Hobinya untuk menulis, mendorongnya untuk rutin mengisi blog dan menulis cerpen. Cerpennya juga dimuat di untuk Ultimagz. Seiring berlalunya waktu, muncul keinginan untuk selalu dikenal orang. Bukan dari siapa dia tapi melalui apa yang dia hasilkan. Keinginan ini muncul dari pengalamannya sehari-hari yang sering bertemu dengan banyak orang dari kalangan yang berbeda. Mulai dari pengemis, tukang sapu maupun pengusaha. Dan juga kejadian-kejadian yang terjadi di Indonesia, seperti ; demo anarki, kerusuhan, tawuran yang lama-lama justru menjadi image bagi negara ini. Dia ingin negara ini berubah. Dia ingin meminimalkan efek Teori Disonansi Kognitif.
Dia bertekad lulus dari UMN dengan mendapat gelar S1 pada umur 22 tahun. Dia ingin bekerja sebagai PR untuk perusahaan media atau perhotelan, menganalisis berita tentang isyu yang berkembang mengenai citra Indonesia. Selain itu, dia juga ingin menjadi seorang penulis novel, dan ingin agar novelnya menjadi best seller internasional. Dia menyadari bahwa citra Indonesia tidak mendatangkan profit sekarang ini, justru malah memancing meningkatnya citra buruk bagi Indonesia terutama dalam bidang pariwisata. Dia ingin pekerjaannya menjadi kebanggaan bagi apa yang dia lakukan untuk negaranya bukan karena siapa dia. Kemudian melanjutkan sekolah S2 pada umur 24 tahun dan lulus 2 tahun berikutnya. Kemudian dia akan mengumpulkan dana untuk membangun sekolah bagi anak-anak jalanan dan juga lembaga masyarakat untuk menampung orang-orang yang tidak mampu agar dapat merubah hidupnya dan tidak menjadi pengemis.

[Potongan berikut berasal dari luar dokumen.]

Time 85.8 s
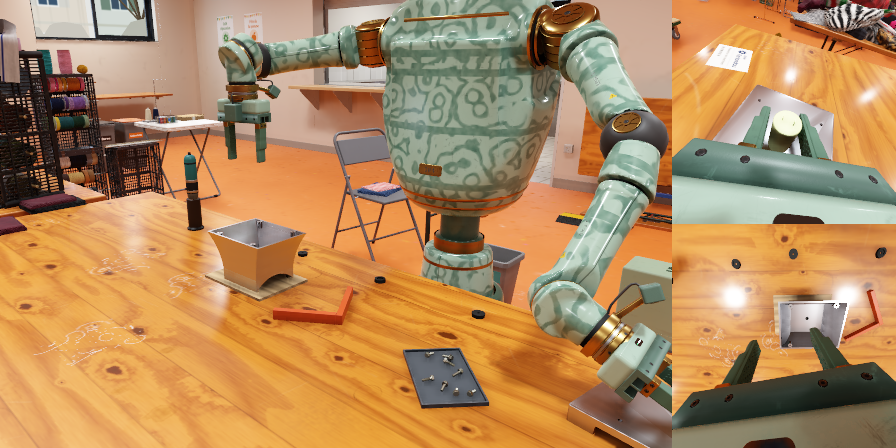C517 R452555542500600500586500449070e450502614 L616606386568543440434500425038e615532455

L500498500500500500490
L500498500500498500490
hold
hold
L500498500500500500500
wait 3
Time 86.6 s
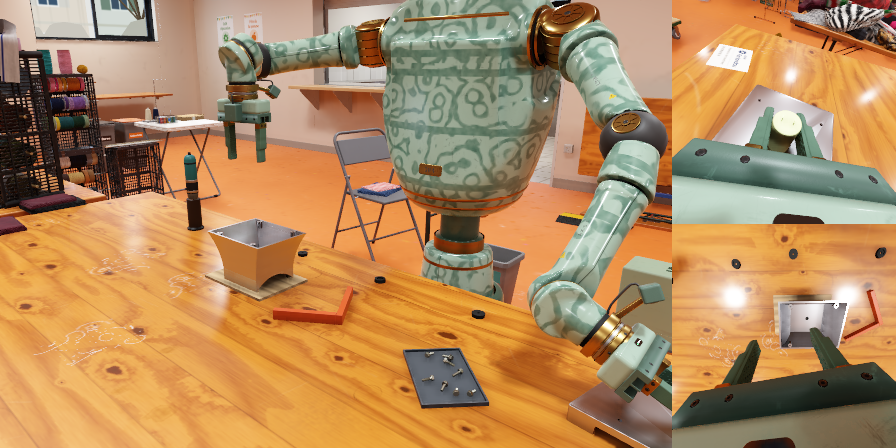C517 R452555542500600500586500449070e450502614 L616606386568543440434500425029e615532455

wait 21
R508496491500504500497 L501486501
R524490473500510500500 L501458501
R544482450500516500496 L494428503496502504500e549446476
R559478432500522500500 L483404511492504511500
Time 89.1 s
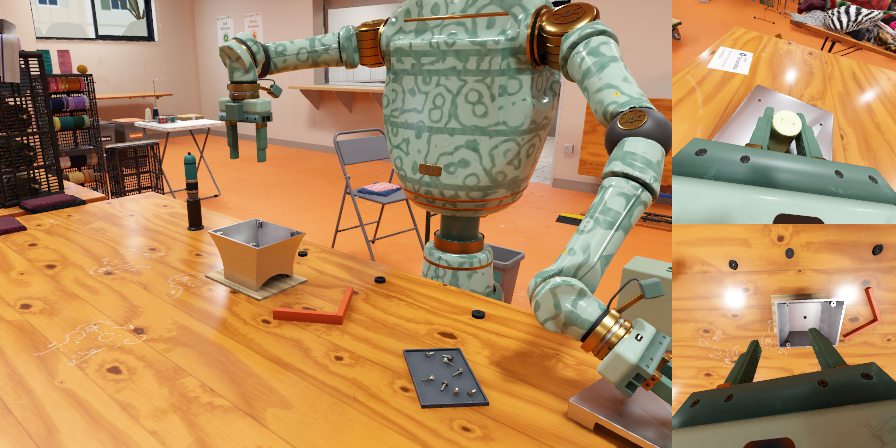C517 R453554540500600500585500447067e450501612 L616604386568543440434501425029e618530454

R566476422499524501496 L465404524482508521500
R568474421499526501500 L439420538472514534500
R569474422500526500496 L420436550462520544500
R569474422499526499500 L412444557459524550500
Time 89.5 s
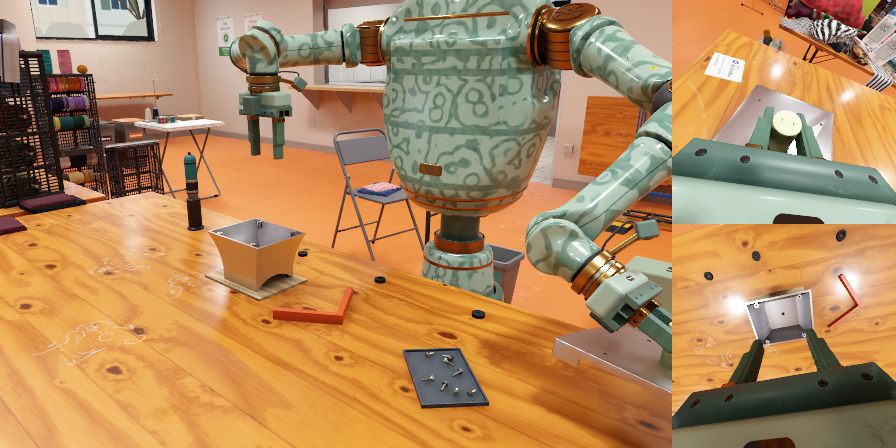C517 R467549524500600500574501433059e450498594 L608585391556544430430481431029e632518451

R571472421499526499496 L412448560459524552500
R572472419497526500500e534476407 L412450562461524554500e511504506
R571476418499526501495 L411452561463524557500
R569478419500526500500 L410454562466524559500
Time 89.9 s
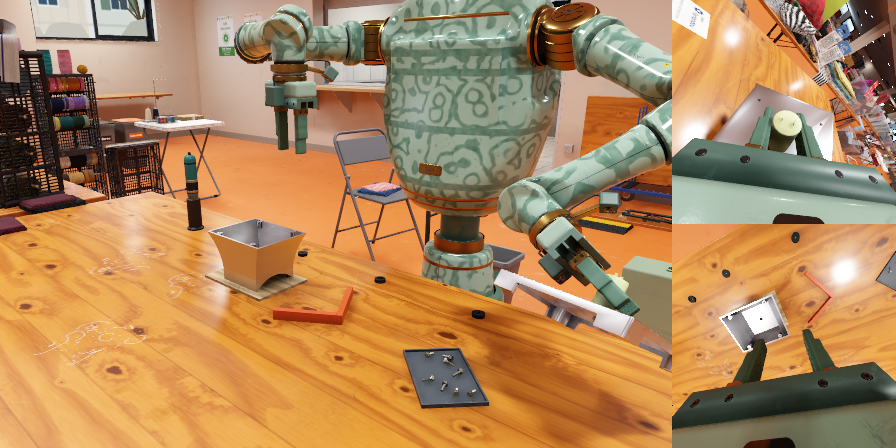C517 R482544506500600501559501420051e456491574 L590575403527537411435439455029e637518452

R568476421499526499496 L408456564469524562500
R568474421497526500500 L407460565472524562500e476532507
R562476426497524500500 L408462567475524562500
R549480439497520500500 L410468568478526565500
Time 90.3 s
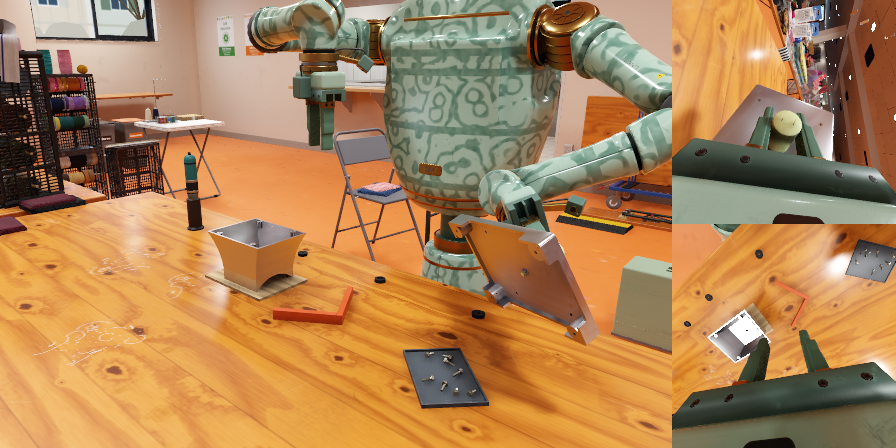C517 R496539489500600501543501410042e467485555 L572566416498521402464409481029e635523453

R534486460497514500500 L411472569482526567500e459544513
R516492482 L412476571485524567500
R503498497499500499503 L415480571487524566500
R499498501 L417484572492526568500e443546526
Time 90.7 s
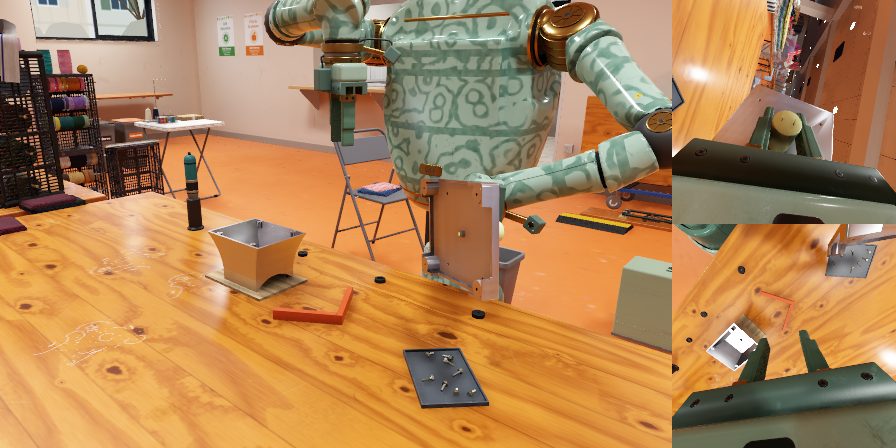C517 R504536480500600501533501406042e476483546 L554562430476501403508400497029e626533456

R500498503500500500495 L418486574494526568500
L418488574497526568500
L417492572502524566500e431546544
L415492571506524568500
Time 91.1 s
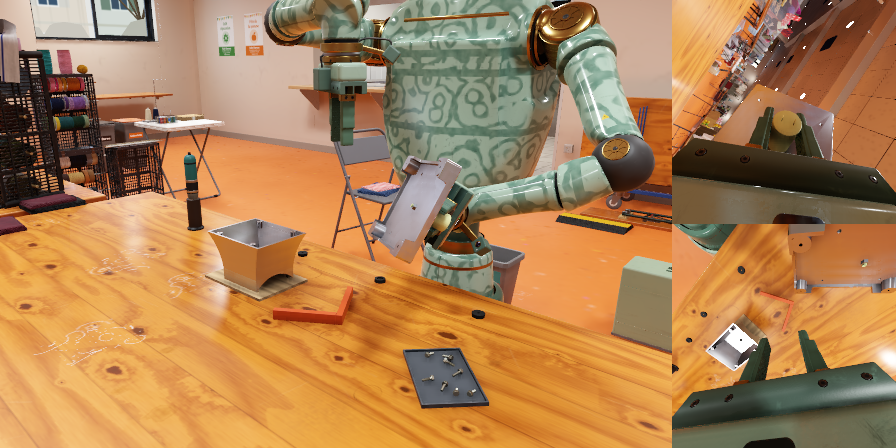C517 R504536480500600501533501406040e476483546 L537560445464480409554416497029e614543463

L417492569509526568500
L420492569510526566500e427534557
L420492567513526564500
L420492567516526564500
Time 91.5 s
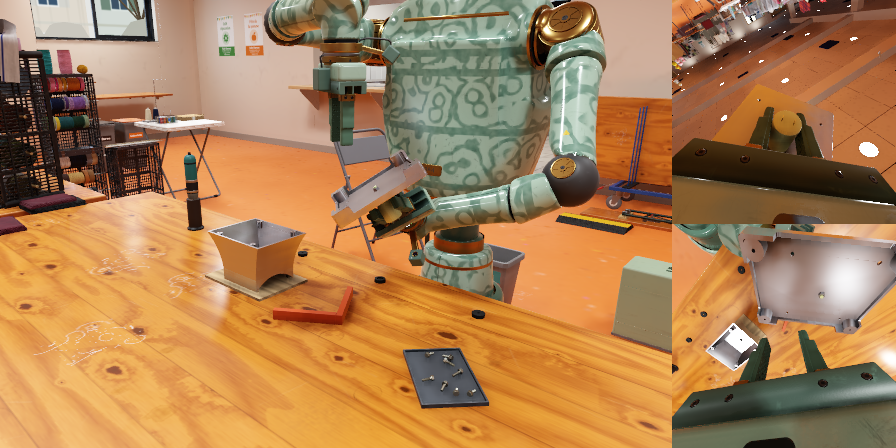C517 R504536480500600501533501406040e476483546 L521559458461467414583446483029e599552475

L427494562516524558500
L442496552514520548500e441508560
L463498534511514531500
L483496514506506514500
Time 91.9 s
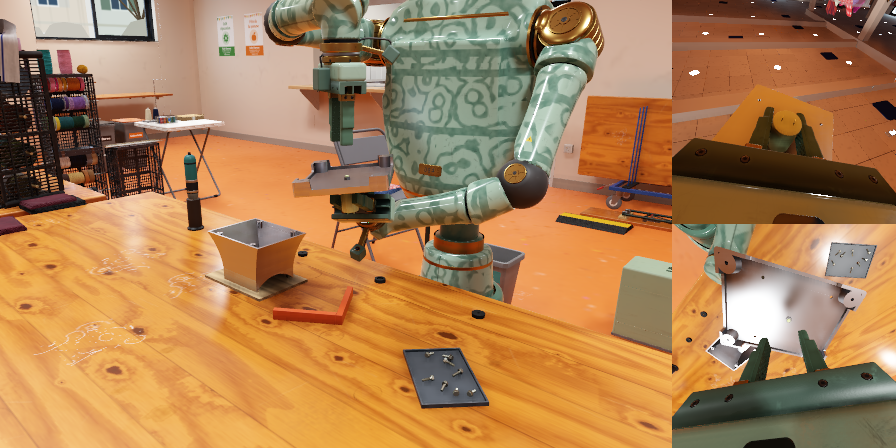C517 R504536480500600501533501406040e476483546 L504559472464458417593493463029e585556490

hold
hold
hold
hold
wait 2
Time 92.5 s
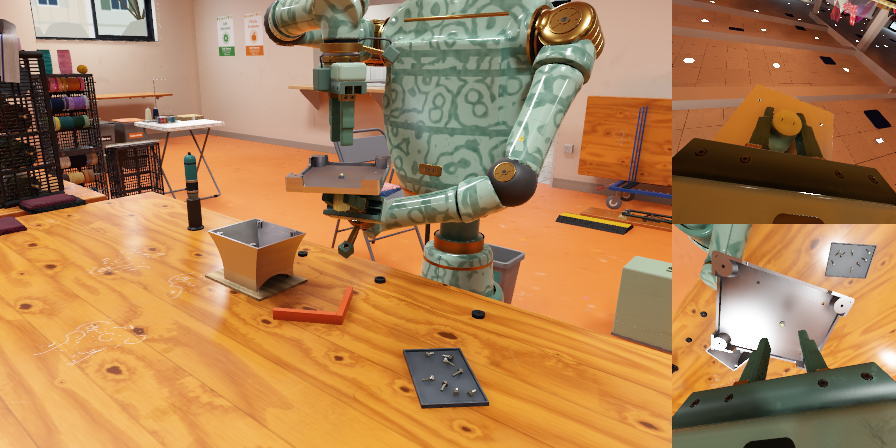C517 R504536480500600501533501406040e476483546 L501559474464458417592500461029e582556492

Menurutnya, keadaan Indonesia sekarang ini hanya mendukung keadaan ekonomi bagi orang-orang yang memiliki uang. Dia sering bertemu dengan banyak pengemis, banyak anak jalanan, anak-anak di bawah umur yang sengaja menjadi pengamen dan bukannya mengenyam pendidikan. Berbagai kejadian tentang kemiskinan yang “katanya” berkurang menurut para petinggi pemerintah. Kenyataannya kemiskinan di Indonesia malah meningkat setiap tahunnya, semakin banyak anak-anak yang mengikuti jejak orang tuanya yang seorang pengemis, yang seorang pencuri. Sungguh ironis, ketika para petinggi pemerintah dan para orang berduit justru memikirkan akan liburan kemana? Dan mereka? Mereka justru menikmati hidup yang kesehariannya hanya “meminta”.
Selama hidupnya, dia sering mendengar orang menggerutu ketika melihat anak jalanan atau pengemis. Mereka akan berkata “Orang tuanya kemana sih?”, “Mereka kan masih sanggup kerja ngapain ngemis?” Yang Adel herankan adalah apakah mereka nggak pernah berpikir, apa ada yang mau menerima mereka jika latar pendidikan mereka, latar kehidupan mereka seperti itu? Mengemis? Tidak sekolah, dan sebagainya.
Hal inilah yang mendorongnya untuk belajar komunikasi, dia ingin merubah dunia, melalui negaranya, Indonesia. Dia yakin, dengan komunikasi yang efektif dia dapat meminimalkan perbedaan sosial di Indonesia, dapat merubah komunikasi pemerintah yang lambat agar tidak semakin membuat perbedaan antara yang miskin dan kaya terlihat.